Are we sure about our decisions at the age of 8?

An experiment will test the metacognitive abilities of children in Years 3, 4 and 5 of primary school
Are we sure of our decisions at the age of 8? The Basque Centre on Cognition, Brain and Language (BCBL) has started the academic year at its JuniorLab laboratory, located at the Carmelitas Sagrado Corazón School in Vitoria, with new research projects that seek, on the one hand, to increase knowledge about metacognition, the ability to reflect on our mental processes, in children.
Pupils in Years 3, 4 and 5 of primary education will participate until December in a behavioural experiment consisting of a simple visual discrimination task to observe their metacognitive ability.
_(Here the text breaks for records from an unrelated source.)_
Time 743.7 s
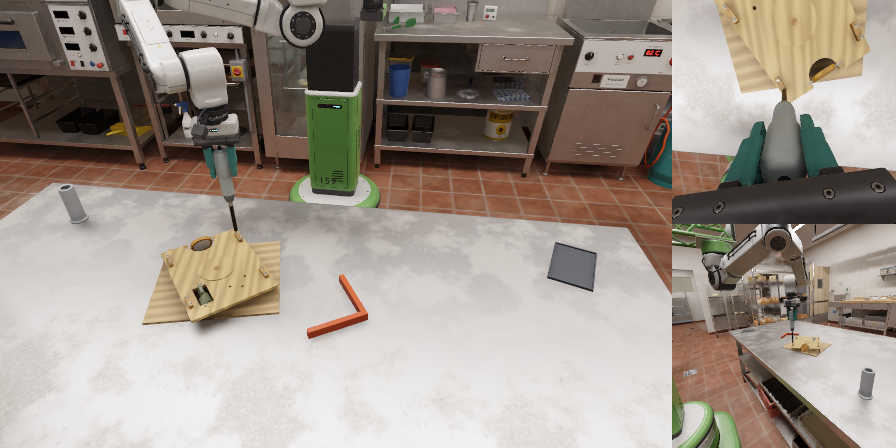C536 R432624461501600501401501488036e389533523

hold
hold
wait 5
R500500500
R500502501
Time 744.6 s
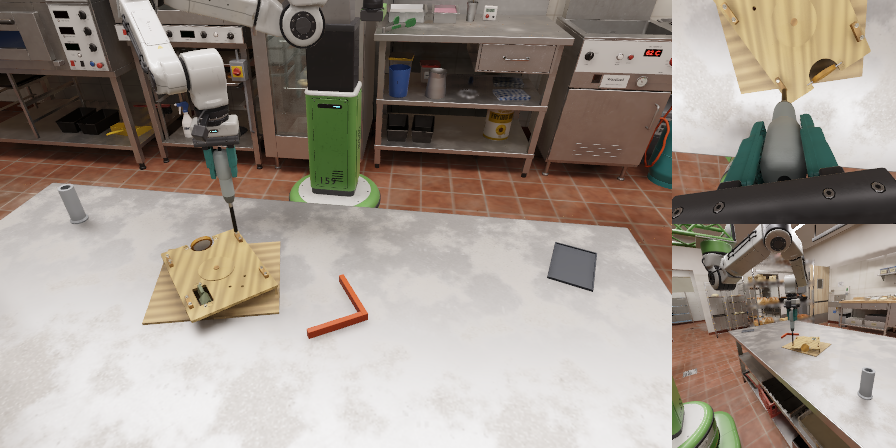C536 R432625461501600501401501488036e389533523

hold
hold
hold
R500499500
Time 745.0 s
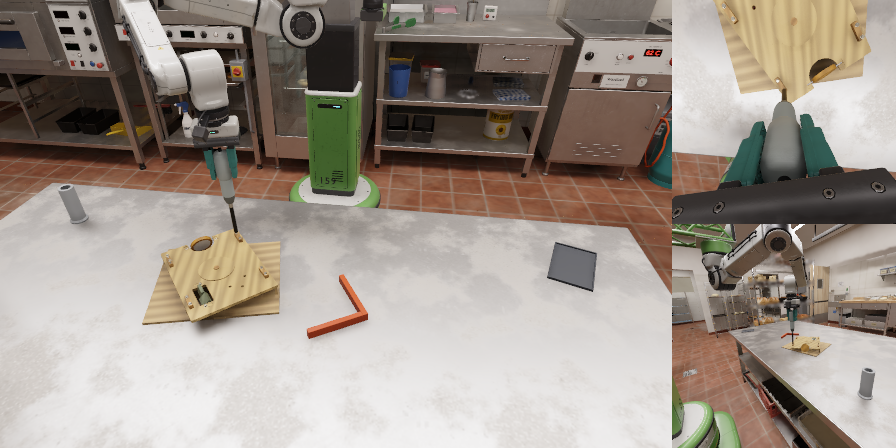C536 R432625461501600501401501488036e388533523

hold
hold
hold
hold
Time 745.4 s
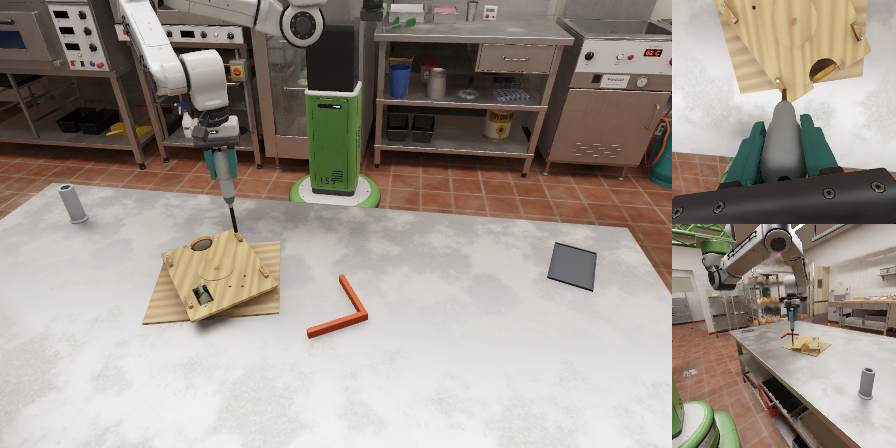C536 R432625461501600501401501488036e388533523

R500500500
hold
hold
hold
‘On a computer screen, students will have to identify whether a figure has lines oriented to the left or to the right. First, they will perform the task alone, then in pairs, and finally alone again. We will ask the children to rate their level of confidence in each decision, which is a key measure of metacognition,’ explains Francisca Campos Matías, a researcher with the BCBL’s Consciousness group.
This quality can have important educational benefits such as greater autonomous learning, improved academic performance, and the ability to apply what has been learned to new situations.
‘It helps us, for example, to recognise that we have made a mistake, to realise that we have forgotten something important, or to appreciate the confidence we have in our own knowledge. Our ultimate goal is to see if we can train this metacognition and promote better learning,’ adds the researcher.